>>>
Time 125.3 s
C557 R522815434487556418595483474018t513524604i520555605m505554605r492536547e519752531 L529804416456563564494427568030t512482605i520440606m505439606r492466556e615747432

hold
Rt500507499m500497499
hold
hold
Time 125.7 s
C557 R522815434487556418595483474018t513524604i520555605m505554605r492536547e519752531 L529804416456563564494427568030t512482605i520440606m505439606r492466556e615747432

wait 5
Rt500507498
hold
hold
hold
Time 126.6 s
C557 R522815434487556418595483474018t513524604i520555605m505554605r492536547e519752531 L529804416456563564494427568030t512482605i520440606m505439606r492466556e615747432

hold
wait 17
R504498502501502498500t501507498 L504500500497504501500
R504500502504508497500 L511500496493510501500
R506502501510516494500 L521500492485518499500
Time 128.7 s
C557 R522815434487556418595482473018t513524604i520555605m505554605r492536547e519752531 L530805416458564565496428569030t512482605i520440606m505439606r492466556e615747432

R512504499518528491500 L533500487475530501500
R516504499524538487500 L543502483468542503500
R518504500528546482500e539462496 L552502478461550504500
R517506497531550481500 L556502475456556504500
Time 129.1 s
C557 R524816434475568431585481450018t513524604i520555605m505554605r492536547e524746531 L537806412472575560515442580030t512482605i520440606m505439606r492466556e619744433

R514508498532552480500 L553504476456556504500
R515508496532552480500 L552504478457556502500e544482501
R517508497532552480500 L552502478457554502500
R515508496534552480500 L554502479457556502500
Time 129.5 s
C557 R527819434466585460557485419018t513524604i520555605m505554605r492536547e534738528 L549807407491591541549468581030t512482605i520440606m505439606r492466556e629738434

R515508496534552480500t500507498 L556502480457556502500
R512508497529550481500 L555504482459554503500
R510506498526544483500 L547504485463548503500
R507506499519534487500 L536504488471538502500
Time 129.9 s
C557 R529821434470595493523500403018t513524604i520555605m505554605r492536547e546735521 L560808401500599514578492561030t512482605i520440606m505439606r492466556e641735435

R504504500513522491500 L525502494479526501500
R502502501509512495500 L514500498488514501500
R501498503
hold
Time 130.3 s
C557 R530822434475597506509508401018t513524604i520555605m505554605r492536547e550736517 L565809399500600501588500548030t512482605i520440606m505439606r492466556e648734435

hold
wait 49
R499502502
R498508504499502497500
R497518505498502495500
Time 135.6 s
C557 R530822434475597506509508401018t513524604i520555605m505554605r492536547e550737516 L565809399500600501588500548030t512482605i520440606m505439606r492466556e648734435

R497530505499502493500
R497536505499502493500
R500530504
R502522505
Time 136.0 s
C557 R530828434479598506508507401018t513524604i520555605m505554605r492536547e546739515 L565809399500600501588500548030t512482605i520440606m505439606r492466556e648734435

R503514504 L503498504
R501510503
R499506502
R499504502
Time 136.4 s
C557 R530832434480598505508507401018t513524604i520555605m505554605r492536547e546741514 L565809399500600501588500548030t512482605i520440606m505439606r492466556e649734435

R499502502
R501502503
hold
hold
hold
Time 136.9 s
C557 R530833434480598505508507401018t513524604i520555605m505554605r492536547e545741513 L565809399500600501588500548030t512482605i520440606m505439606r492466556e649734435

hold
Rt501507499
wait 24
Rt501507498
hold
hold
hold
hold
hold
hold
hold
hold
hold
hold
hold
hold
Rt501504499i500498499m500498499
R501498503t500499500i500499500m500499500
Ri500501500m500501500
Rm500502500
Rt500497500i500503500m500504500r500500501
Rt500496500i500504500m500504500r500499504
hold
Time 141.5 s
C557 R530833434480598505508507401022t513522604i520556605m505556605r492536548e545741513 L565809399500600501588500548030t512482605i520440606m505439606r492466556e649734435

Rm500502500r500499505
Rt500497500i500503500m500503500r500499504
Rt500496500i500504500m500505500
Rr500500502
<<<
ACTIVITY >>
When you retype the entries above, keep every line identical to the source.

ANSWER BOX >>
Time 125.3 s
C557 R522815434487556418595483474018t513524604i520555605m505554605r492536547e519752531 L529804416456563564494427568030t512482605i520440606m505439606r492466556e615747432

hold
Rt500507499m500497499
hold
hold
Time 125.7 s
C557 R522815434487556418595483474018t513524604i520555605m505554605r492536547e519752531 L529804416456563564494427568030t512482605i520440606m505439606r492466556e615747432

wait 5
Rt500507498
hold
hold
hold
Time 126.6 s
C557 R522815434487556418595483474018t513524604i520555605m505554605r492536547e519752531 L529804416456563564494427568030t512482605i520440606m505439606r492466556e615747432

hold
wait 17
R504498502501502498500t501507498 L504500500497504501500
R504500502504508497500 L511500496493510501500
R506502501510516494500 L521500492485518499500
Time 128.7 s
C557 R522815434487556418595482473018t513524604i520555605m505554605r492536547e519752531 L530805416458564565496428569030t512482605i520440606m505439606r492466556e615747432

R512504499518528491500 L533500487475530501500
R516504499524538487500 L543502483468542503500
R518504500528546482500e539462496 L552502478461550504500
R517506497531550481500 L556502475456556504500
Time 129.1 s
C557 R524816434475568431585481450018t513524604i520555605m505554605r492536547e524746531 L537806412472575560515442580030t512482605i520440606m505439606r492466556e619744433

R514508498532552480500 L553504476456556504500
R515508496532552480500 L552504478457556502500e544482501
R517508497532552480500 L552502478457554502500
R515508496534552480500 L554502479457556502500
Time 129.5 s
C557 R527819434466585460557485419018t513524604i520555605m505554605r492536547e534738528 L549807407491591541549468581030t512482605i520440606m505439606r492466556e629738434

R515508496534552480500t500507498 L556502480457556502500
R512508497529550481500 L555504482459554503500
R510506498526544483500 L547504485463548503500
R507506499519534487500 L536504488471538502500
Time 129.9 s
C557 R529821434470595493523500403018t513524604i520555605m505554605r492536547e546735521 L560808401500599514578492561030t512482605i520440606m505439606r492466556e641735435

R504504500513522491500 L525502494479526501500
R502502501509512495500 L514500498488514501500
R501498503
hold
Time 130.3 s
C557 R530822434475597506509508401018t513524604i520555605m505554605r492536547e550736517 L565809399500600501588500548030t512482605i520440606m505439606r492466556e648734435

hold
wait 49
R499502502
R498508504499502497500
R497518505498502495500
Time 135.6 s
C557 R530822434475597506509508401018t513524604i520555605m505554605r492536547e550737516 L565809399500600501588500548030t512482605i520440606m505439606r492466556e648734435

R497530505499502493500
R497536505499502493500
R500530504
R502522505
Time 136.0 s
C557 R530828434479598506508507401018t513524604i520555605m505554605r492536547e546739515 L565809399500600501588500548030t512482605i520440606m505439606r492466556e648734435

R503514504 L503498504
R501510503
R499506502
R499504502
Time 136.4 s
C557 R530832434480598505508507401018t513524604i520555605m505554605r492536547e546741514 L565809399500600501588500548030t512482605i520440606m505439606r492466556e649734435

R499502502
R501502503
hold
hold
hold
Time 136.9 s
C557 R530833434480598505508507401018t513524604i520555605m505554605r492536547e545741513 L565809399500600501588500548030t512482605i520440606m505439606r492466556e649734435

hold
Rt501507499
wait 24
Rt501507498
hold
hold
hold
hold
hold
hold
hold
hold
hold
hold
hold
hold
Rt501504499i500498499m500498499
R501498503t500499500i500499500m500499500
Ri500501500m500501500
Rm500502500
Rt500497500i500503500m500504500r500500501
Rt500496500i500504500m500504500r500499504
hold
Time 141.5 s
C557 R530833434480598505508507401022t513522604i520556605m505556605r492536548e545741513 L565809399500600501588500548030t512482605i520440606m505439606r492466556e649734435

Rm500502500r500499505
Rt500497500i500503500m500503500r500499504
Rt500496500i500504500m500505500
Rr500500502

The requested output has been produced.